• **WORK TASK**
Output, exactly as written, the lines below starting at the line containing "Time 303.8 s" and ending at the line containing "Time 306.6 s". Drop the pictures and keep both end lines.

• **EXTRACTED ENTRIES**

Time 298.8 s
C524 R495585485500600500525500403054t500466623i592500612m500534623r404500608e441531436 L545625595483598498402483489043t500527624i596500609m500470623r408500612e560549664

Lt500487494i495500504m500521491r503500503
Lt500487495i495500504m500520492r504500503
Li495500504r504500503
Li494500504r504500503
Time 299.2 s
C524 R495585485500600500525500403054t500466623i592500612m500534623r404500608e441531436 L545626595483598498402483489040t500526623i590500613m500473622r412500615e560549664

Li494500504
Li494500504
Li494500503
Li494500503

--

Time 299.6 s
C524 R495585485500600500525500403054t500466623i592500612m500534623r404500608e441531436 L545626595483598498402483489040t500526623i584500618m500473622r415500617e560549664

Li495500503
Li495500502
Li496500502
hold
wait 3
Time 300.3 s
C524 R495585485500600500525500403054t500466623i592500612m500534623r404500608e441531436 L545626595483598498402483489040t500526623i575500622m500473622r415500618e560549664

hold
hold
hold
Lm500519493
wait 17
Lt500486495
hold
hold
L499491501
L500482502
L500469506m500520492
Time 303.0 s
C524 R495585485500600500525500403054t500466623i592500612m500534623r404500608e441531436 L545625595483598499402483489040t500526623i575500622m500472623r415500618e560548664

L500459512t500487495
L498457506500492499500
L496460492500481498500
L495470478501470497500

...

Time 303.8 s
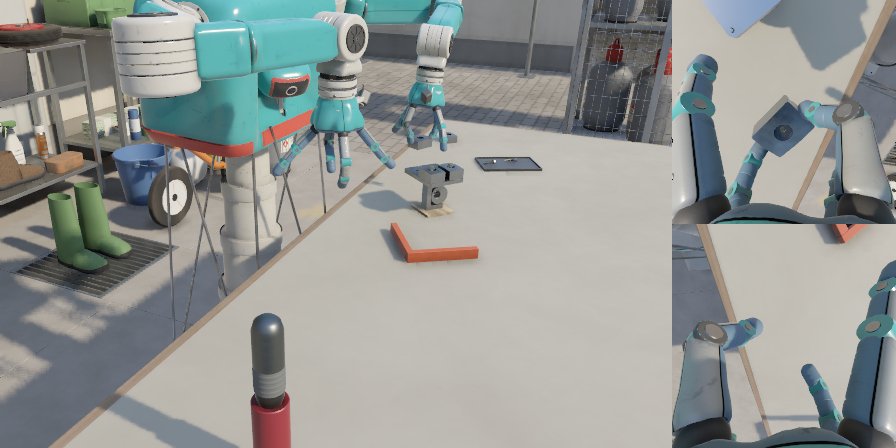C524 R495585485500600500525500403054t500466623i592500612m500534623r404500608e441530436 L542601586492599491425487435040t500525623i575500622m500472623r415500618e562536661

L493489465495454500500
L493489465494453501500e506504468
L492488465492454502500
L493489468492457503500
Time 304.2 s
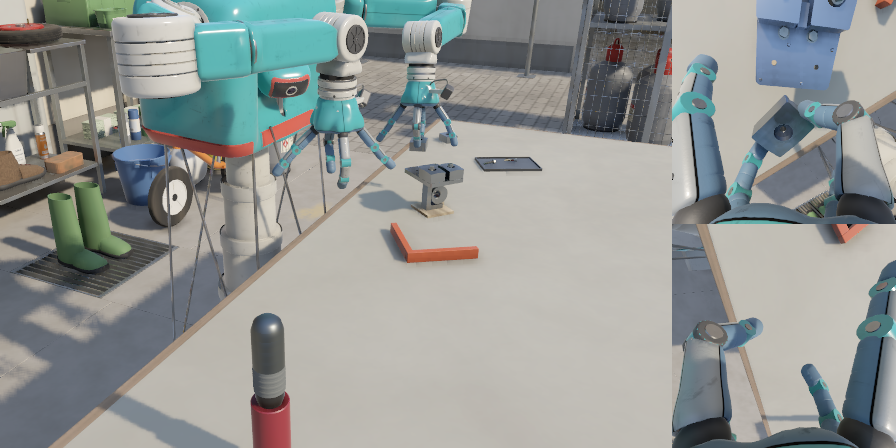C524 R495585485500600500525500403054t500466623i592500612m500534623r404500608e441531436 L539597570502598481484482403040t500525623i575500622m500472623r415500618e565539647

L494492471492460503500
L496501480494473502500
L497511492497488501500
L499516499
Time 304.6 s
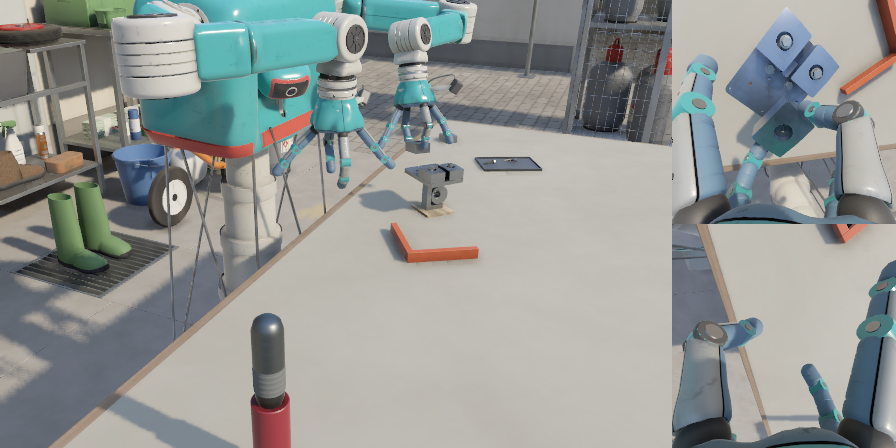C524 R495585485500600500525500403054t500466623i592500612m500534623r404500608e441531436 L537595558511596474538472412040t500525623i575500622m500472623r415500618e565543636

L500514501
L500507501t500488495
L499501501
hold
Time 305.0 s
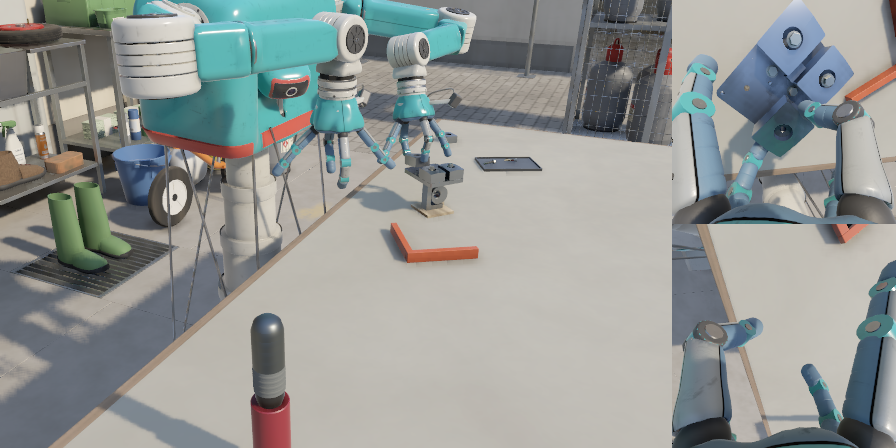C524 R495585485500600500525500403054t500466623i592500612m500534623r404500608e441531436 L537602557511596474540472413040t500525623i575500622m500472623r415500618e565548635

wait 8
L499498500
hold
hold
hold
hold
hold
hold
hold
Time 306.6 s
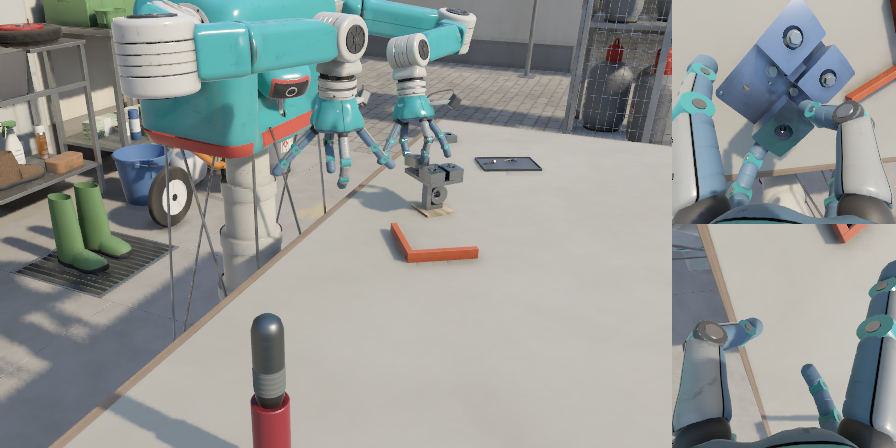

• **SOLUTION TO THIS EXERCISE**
Time 303.8 s
C524 R495585485500600500525500403054t500466623i592500612m500534623r404500608e441530436 L542601586492599491425487435040t500525623i575500622m500472623r415500618e562536661

L493489465495454500500
L493489465494453501500e506504468
L492488465492454502500
L493489468492457503500
Time 304.2 s
C524 R495585485500600500525500403054t500466623i592500612m500534623r404500608e441531436 L539597570502598481484482403040t500525623i575500622m500472623r415500618e565539647

L494492471492460503500
L496501480494473502500
L497511492497488501500
L499516499
Time 304.6 s
C524 R495585485500600500525500403054t500466623i592500612m500534623r404500608e441531436 L537595558511596474538472412040t500525623i575500622m500472623r415500618e565543636

L500514501
L500507501t500488495
L499501501
hold
Time 305.0 s
C524 R495585485500600500525500403054t500466623i592500612m500534623r404500608e441531436 L537602557511596474540472413040t500525623i575500622m500472623r415500618e565548635

wait 8
L499498500
hold
hold
hold
hold
hold
hold
hold
Time 306.6 s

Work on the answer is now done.